= Sex, Etc. =

American magazine for teens' sexual health

Sex, Etc. is an American magazine and web site on teens' reproductive health. It is written by teens, for teens, and published by Answer, at Rutgers University. Answer is a national organization that provides training, resources, technical assistance and advocacy in support of comprehensive sexuality education. It was formerly known as the Network for Family Life Education.

==Concept==

Sex, Etc. is one of the only magazines and Web sites that consistently publishes first-person stories by American teen writers on the realities of their sexual choices and their lives. Teen writers for Sex, Etc. have covered such issues as choosing abortion, adoption or teen parenthood; coming out; leaving abusive relationships; fighting for LGBT rights; becoming an HIV/AIDS activist; and getting tested for sexually transmitted diseases. The writers have also answered teens' questions about sex for Teen People magazine, the think MTV campaign and other youth media outlets.

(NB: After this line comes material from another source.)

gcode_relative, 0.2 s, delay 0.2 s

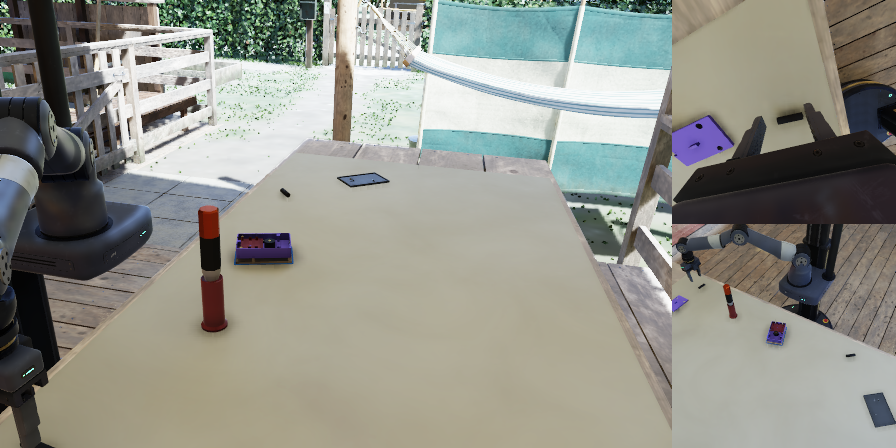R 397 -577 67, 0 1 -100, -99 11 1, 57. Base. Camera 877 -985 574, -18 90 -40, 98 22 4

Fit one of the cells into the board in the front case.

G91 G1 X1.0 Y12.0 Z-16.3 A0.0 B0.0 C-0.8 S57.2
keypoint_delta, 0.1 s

The teen editorial staff of Sex, Etc. has been featured in the national press, commenting on such topics as abstinence-only programs and youth access to emergency contraception. Sex, Etc. has worked to help young people take action on issues that affect their lives, including working for comprehensive sexuality education in their high schools.

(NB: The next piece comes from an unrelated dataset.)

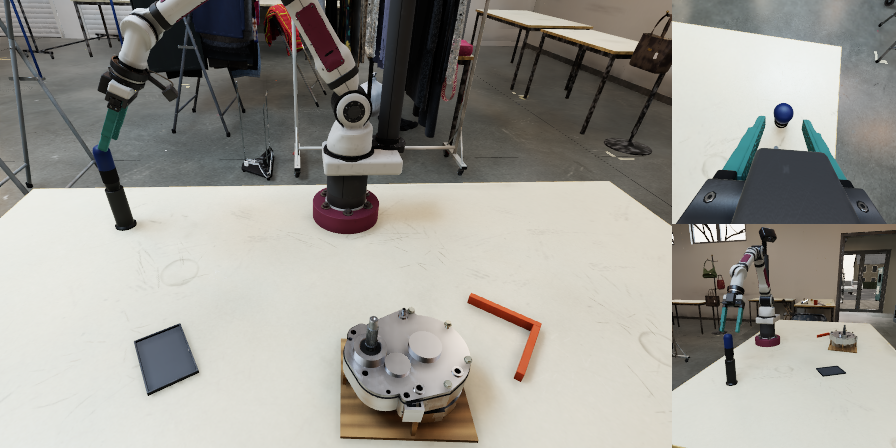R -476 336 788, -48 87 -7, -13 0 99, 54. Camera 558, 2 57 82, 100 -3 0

The Sex, Etc. magazine began as a print newsletter in 1994. The web site launched on Valentine's Day in 1999. In 2006, the magazine and web site underwent a major redesign. The site features first-person stories by teens, videos, forums, and an Ask the Experts area, where teens can get answers to their questions via e-mail and a weekly live chat with sexual health experts.

Sex, Etc. is a national partner on the think MTV campaign from MTV and the Kaiser Family Foundation. It also partners with Seventeen magazine, gURL.com, Scenarios USA, Revolution Health, Advocates for Youth and other national youth and media organizations.